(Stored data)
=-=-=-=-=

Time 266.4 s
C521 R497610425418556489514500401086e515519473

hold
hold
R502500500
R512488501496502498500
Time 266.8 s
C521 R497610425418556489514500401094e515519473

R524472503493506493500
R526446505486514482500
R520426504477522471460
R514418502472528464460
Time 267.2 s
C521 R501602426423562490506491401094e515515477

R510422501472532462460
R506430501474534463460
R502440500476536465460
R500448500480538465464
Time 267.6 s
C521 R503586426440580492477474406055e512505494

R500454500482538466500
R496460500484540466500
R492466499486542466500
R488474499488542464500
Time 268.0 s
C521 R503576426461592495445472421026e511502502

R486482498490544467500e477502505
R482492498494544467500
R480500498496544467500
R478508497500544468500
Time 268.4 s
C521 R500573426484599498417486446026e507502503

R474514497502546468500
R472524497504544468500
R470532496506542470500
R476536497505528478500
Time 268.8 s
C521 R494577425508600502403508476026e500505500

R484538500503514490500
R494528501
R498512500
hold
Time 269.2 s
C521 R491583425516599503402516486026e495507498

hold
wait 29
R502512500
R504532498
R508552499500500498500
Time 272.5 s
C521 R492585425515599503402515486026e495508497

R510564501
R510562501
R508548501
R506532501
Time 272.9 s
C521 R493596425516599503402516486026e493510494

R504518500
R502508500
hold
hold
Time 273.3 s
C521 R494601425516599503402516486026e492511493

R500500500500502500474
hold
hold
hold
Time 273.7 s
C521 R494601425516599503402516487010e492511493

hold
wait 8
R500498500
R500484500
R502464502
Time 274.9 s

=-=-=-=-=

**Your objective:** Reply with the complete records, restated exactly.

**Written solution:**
Time 266.4 s
C521 R497610425418556489514500401086e515519473

hold
hold
R502500500
R512488501496502498500
Time 266.8 s
C521 R497610425418556489514500401094e515519473

R524472503493506493500
R526446505486514482500
R520426504477522471460
R514418502472528464460
Time 267.2 s
C521 R501602426423562490506491401094e515515477

R510422501472532462460
R506430501474534463460
R502440500476536465460
R500448500480538465464
Time 267.6 s
C521 R503586426440580492477474406055e512505494

R500454500482538466500
R496460500484540466500
R492466499486542466500
R488474499488542464500
Time 268.0 s
C521 R503576426461592495445472421026e511502502

R486482498490544467500e477502505
R482492498494544467500
R480500498496544467500
R478508497500544468500
Time 268.4 s
C521 R500573426484599498417486446026e507502503

R474514497502546468500
R472524497504544468500
R470532496506542470500
R476536497505528478500
Time 268.8 s
C521 R494577425508600502403508476026e500505500

R484538500503514490500
R494528501
R498512500
hold
Time 269.2 s
C521 R491583425516599503402516486026e495507498

hold
wait 29
R502512500
R504532498
R508552499500500498500
Time 272.5 s
C521 R492585425515599503402515486026e495508497

R510564501
R510562501
R508548501
R506532501
Time 272.9 s
C521 R493596425516599503402516486026e493510494

R504518500
R502508500
hold
hold
Time 273.3 s
C521 R494601425516599503402516486026e492511493

R500500500500502500474
hold
hold
hold
Time 273.7 s
C521 R494601425516599503402516487010e492511493

hold
wait 8
R500498500
R500484500
R502464502
Time 274.9 s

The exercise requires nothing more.